A list of possible new redirects was created based on piped-link / [[ARTICLE_NAME | LINK_NAME]] usage in articles in the main namespace (using database dumps of enwiki), where: * all or most of the source LINK_NAME "votes" agreed on what the target ARTICLE_NAME was; * and a certain minimum threshold for votes was crossed (I think it might have been >= 3 votes); * and where there was no article currently at [[LINK_NAME]]; * and where there was an article currently at ARTICLE_NAME (since redirects that point to non-existent articles should be deleted with extreme prejudice, IMHO).

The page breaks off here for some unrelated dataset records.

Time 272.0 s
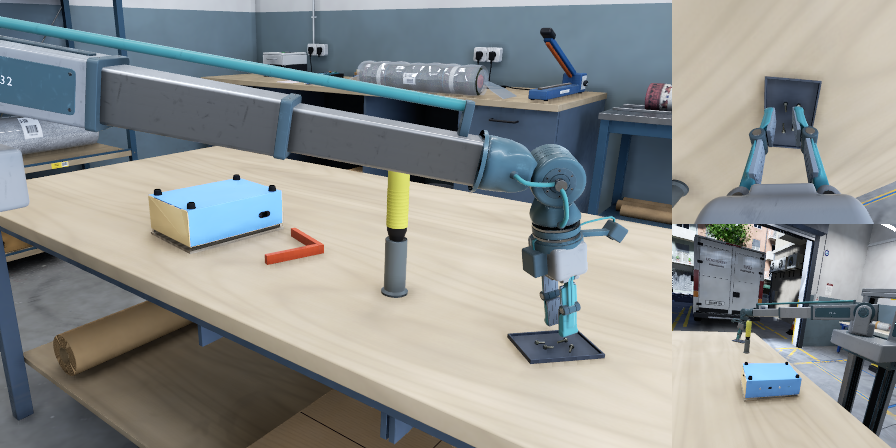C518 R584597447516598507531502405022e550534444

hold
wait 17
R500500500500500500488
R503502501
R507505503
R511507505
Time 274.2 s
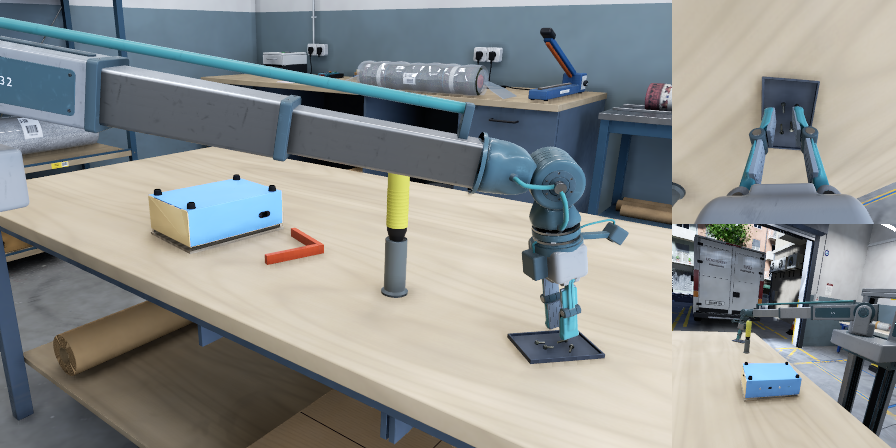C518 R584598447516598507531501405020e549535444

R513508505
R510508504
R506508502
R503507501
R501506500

These redirect suggestions were then reviewed by humans, and if they liked them, they were added by them clicking on a link (which used a GET request, to give a Preview of the result, and which supplied an edit description, and all the body contents). The meant that a new redirect could be added with just 2 mouse clicks, using a standard browser. (Using the exact same method today is not currently possible due to http://bugzilla.wikimedia.org/show_bug.cgi?id=3693 , although it is currently possible to use "Show Changes" instead of "Preview", to achieve a very similar result using GET requests).

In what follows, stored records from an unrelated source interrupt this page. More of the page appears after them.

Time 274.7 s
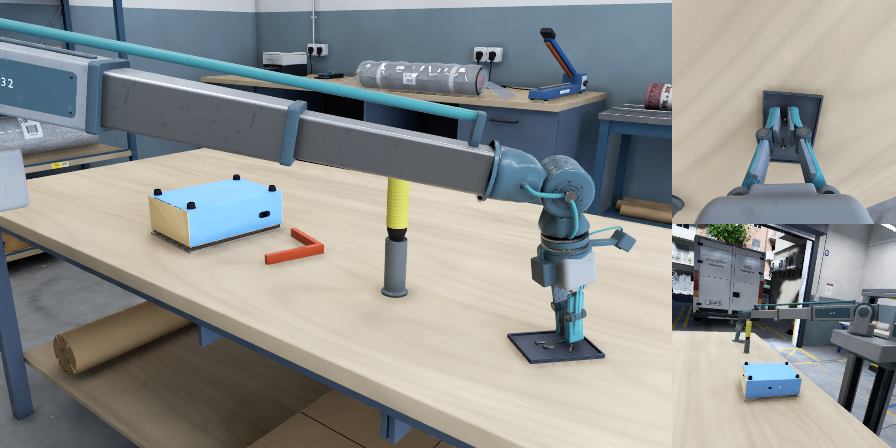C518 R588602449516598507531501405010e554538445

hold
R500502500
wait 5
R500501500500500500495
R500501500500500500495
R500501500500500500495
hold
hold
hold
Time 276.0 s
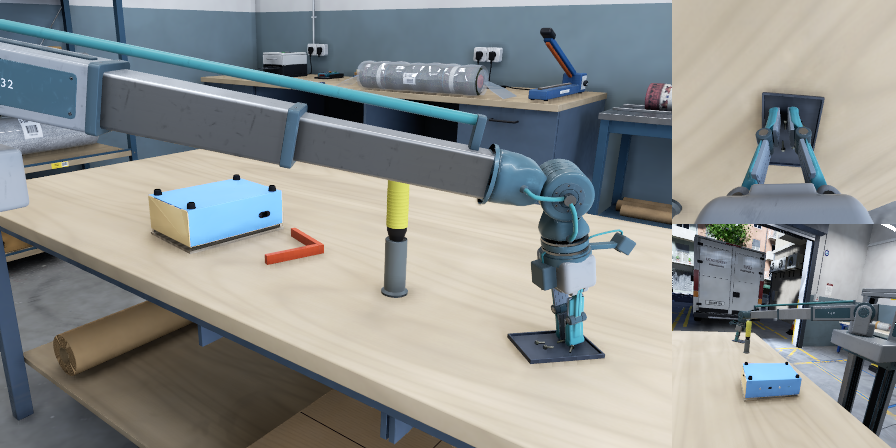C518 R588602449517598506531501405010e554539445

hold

A series of disambiguation pages were also suggested, and these suggestions were created using the same methods, based on [[ARTICLE_NAME | LINK_NAME]] usage, but where the LINK_NAME "votes" did _not_ agree on what the target ARTICLE_NAME was. In these cases, it suggested a disambig page that basically said "LINK_NAME is either [[A]], [[B]] or [[C]]".
Anyone who wanted to give something like this a go (and I'm sure in 2 years that there must have been tonnes more links added, which means a lot more raw data to work with), would probably want to have a quick glance over the "Previously Rejected Suggestions" ( http://en.wikipedia.org/wiki/User:Nickj/Redirects#Previously_rejected_sugges... ) to see what people did not like previously.
Oh, and once something like this was done, you could maybe start a thesaurus directly from the redirects themselves, thus helping both the thesaurus people and the Wikipedia - win/win :-) And if you wanted to create a truly open thesaurus, you'd probably want to tag the redirects that were worthy of inclusion with something like [[Category:Thesaurus Redirect]], and you'd probably also want to tag the ones that weren't worthy of inclusion somehow too, and that way anyone could build on this data and come up with new and cool ways of using it ;-)
All the best, Nick.